Então, novamente, Hope não é exatamente um nome incrível, mas nunca vou revelar o meu verdadeiro eu para ele.
Eu levanto a camisa para encontrar osso duro e seu plano abdomem. Tatuagens cobrem seu peito e eu quero lamber cada polegada dele.
— Menos conversa, mais stripping — Eu ordeno.
— Mulher que gosta de ir ao que interessa. Eu gosto disso.

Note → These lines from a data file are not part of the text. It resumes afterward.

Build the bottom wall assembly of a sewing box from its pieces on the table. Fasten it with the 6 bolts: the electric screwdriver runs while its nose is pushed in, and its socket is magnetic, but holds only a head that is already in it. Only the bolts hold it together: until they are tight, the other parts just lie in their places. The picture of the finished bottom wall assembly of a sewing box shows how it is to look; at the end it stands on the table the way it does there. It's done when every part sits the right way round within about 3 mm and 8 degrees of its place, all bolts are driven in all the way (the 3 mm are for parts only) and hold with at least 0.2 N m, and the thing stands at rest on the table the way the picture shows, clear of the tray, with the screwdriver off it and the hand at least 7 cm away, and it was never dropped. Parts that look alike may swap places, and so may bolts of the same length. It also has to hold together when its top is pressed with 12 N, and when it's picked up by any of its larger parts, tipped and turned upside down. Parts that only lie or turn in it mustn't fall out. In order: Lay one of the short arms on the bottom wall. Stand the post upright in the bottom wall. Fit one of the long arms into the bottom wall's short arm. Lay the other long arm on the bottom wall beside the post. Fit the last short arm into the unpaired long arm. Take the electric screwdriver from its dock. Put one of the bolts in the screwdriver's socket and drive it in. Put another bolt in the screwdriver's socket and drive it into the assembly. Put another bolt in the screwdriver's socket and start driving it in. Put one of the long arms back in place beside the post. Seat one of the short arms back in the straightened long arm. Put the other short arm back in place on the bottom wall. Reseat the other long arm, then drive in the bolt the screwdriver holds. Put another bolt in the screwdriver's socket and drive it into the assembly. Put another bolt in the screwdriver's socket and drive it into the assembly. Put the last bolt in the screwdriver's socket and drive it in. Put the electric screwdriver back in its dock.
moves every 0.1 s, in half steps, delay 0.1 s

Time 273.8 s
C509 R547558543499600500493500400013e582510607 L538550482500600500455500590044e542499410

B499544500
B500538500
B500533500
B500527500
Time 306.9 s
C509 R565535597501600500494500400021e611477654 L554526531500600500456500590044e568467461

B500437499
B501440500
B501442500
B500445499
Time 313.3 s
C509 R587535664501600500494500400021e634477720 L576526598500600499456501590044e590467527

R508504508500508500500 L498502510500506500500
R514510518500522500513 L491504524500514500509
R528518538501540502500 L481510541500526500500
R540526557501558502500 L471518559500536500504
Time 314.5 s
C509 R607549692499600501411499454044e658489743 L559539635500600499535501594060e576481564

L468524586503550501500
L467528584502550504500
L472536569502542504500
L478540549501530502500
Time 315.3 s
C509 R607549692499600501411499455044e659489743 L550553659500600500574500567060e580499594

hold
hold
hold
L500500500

Estendendo a mão, eu aperto os lábios fechados. Eu não quero conhecê-lo. Eu não quero gostar de sua personalidade ou o timbre profundo de sua voz. E certamente não quero um amigo. Ele não é do tipo que posso roubar. Ele é muito observador. Além disso, ele está me vendo por quem realmente sou. Sem cabelo falso ou maquiagem cobrindo minhas tatuagens. Sem falso nariz ou queixo. Hoje à noite saí como eu. Apenas Hope.
Espera, por que um bad boy deu a mínima para o tipo de apartamento que vivo? Ele deveria ter tirado minhas roupas e pressionado minhas costas contra a parede com minhas pernas ao redor de sua cintura.
Os lábios de Rowe pressionam o local logo abaixo da minha orelha, e os meus pensamentos se dissolvem no nada. Tudo o que posso fazer agora é sentir. Sua língua toca o meu ombro enquanto sua mão puxa minha camisa para baixo para que ele possa beijar ao longo da minha pele. Meus dedos fazem o trabalho rápido na frente da calça jeans, e em nossa próxima respiração, minha mão está envolvida em torno de
seu pau. Ele geme baixo, fazendo-me querer tira-lo e cair de joelhos diante dele.
Eu não consigo me mexer. Não quando ele levanta minha camisa sobre minha cabeça e puxa meu sutiã para chupar meu mamilo em sua boca. Não quando a outra mão encontra o meu clitóris e me faz gritar. Não, não há mais pensamentos. Somente sexo com o homem delicioso diante de mim.